Photocatalytic Acceptorless Dehydrogenation of Amines for Hydrogen and Imine Production Using Hollow MoS2‐ZnIn2S4/CeO2 Featuring Spatially Separated Redox Active Sites

Abstract Photocatalytic acceptorless dehydrogenation (PAD) of amines represents an innovative method for the production of hydrogen (H 2 ) and imines. Nonetheless, the efficiency of this reaction is often compromised by the formation of undesirable by‐products, such as dibenzylamine resulting from imine hydrogenation and 1,2‐diphenyl ethylenediamine due to C─C coupling. In this study, a novel hollow core/shell photocatalyst, MoS 2 ‐ZnIn 2 S 4 /CeO 2 (M‐ZIS/C), is designed and developed with spatially separated redox active sites to mitigate these challenges. The optimized M 3% ‐ZIS/C 45% catalyst demonstrates remarkable performance, achieving a 27.5‐fold increase in the production rate of H 2 and an 18.7‐fold in increase in the yield of N‐benzylidenebenzylamine (N‐BBA) during the benzylamine PAD reaction compared to pure ZnIn 2 S 4 . Notably, the selectivity for N‐BBA improved significantly from 15.6 to 97.4% upon the modification with MoS 2 . Isotopic tracing experiments further confirmed that H 2 is generated from amines, with trace amounts of water acting as a proton‐transfer mediator to accelerate the reaction kinetics.

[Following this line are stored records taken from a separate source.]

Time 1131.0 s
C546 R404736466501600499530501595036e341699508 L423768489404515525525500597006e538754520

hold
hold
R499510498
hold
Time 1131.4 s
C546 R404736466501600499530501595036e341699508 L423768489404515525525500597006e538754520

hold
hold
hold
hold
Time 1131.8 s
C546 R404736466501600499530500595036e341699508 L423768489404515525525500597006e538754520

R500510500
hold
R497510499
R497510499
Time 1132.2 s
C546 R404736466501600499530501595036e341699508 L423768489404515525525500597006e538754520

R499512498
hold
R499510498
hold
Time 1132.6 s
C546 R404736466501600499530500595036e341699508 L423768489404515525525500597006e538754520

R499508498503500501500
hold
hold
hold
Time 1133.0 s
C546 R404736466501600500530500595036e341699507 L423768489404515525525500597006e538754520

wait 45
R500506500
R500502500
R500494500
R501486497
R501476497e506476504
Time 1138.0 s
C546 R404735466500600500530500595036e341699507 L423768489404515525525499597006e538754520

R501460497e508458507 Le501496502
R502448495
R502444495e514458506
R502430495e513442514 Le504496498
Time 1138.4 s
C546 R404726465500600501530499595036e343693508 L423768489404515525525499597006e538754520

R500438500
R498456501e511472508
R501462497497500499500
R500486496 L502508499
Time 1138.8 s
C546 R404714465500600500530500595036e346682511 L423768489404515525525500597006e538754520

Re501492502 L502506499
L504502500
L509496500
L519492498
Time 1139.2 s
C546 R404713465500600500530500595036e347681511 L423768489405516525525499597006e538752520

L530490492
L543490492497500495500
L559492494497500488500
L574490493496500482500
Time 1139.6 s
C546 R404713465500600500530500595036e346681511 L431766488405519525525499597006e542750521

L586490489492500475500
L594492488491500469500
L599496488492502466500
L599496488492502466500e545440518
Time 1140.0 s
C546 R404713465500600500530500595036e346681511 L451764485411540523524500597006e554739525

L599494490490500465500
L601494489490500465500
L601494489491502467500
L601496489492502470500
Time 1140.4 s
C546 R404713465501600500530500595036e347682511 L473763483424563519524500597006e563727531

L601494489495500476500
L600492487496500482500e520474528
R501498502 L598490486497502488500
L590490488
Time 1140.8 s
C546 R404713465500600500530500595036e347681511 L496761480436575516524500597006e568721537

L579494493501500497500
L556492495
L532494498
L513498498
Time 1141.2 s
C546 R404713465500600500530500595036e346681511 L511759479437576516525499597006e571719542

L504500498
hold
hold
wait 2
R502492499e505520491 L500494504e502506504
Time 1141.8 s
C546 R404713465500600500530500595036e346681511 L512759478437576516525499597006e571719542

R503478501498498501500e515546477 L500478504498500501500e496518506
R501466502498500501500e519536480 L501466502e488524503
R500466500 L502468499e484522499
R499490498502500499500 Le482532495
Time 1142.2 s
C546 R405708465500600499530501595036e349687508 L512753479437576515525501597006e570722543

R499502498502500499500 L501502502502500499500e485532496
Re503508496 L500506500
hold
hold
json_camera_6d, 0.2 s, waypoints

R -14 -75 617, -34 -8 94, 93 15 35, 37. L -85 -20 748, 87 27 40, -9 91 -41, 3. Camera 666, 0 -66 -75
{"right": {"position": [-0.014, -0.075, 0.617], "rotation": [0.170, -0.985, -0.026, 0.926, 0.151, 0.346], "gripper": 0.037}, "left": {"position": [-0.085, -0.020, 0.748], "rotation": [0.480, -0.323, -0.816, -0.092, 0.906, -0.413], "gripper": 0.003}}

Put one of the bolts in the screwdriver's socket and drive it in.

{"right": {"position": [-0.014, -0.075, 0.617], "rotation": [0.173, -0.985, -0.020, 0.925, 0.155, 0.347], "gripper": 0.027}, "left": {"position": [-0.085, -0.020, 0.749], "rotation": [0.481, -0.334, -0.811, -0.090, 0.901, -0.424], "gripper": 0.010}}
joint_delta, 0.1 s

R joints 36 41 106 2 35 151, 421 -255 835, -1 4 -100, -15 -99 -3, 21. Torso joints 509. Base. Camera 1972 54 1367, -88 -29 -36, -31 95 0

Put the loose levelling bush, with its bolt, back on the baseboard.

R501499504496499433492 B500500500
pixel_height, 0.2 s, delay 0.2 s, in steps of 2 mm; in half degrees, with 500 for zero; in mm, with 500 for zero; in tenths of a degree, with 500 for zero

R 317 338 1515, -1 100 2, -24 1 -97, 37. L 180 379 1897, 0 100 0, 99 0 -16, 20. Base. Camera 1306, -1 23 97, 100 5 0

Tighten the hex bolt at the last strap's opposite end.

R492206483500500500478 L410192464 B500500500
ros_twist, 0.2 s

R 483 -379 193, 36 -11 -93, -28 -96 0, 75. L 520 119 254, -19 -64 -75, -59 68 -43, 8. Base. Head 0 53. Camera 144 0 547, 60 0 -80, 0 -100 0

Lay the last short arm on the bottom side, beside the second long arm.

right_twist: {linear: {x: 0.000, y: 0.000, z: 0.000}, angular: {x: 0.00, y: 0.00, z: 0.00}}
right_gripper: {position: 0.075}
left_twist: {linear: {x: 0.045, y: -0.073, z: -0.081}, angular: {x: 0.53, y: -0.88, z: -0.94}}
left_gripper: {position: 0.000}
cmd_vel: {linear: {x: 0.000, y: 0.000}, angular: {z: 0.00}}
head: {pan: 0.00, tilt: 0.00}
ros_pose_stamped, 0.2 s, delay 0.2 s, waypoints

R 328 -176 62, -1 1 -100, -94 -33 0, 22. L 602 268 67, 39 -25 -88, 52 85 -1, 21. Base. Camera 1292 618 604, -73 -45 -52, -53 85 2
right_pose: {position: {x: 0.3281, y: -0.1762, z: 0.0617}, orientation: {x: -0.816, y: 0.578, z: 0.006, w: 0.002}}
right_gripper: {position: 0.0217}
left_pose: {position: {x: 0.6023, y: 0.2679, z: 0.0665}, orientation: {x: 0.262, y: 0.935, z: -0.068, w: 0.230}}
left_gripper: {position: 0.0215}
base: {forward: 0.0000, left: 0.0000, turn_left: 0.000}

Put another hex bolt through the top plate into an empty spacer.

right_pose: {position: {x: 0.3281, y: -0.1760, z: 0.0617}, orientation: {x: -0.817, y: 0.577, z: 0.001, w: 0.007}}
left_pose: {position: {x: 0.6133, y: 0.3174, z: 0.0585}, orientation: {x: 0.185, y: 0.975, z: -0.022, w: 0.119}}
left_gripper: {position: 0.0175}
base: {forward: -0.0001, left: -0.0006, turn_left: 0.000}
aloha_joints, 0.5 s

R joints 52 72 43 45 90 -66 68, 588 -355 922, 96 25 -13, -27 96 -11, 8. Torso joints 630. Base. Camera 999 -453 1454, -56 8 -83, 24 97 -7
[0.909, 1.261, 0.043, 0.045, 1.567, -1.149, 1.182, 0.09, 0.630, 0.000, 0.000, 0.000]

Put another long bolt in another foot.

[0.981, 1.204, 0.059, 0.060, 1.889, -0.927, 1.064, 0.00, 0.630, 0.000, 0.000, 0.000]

Additionally, in situ infrared spectroscopy revealed the reaction pathway of N─H bond cleavage to generate aldehyde imine intermediates, which subsequently undergo condensation with amines to yield imine products. This approach represents a significant advancement in energy‐chemical coupled photocatalytic systems for improving efficiency and versatility in H 2 production and imine synthesis.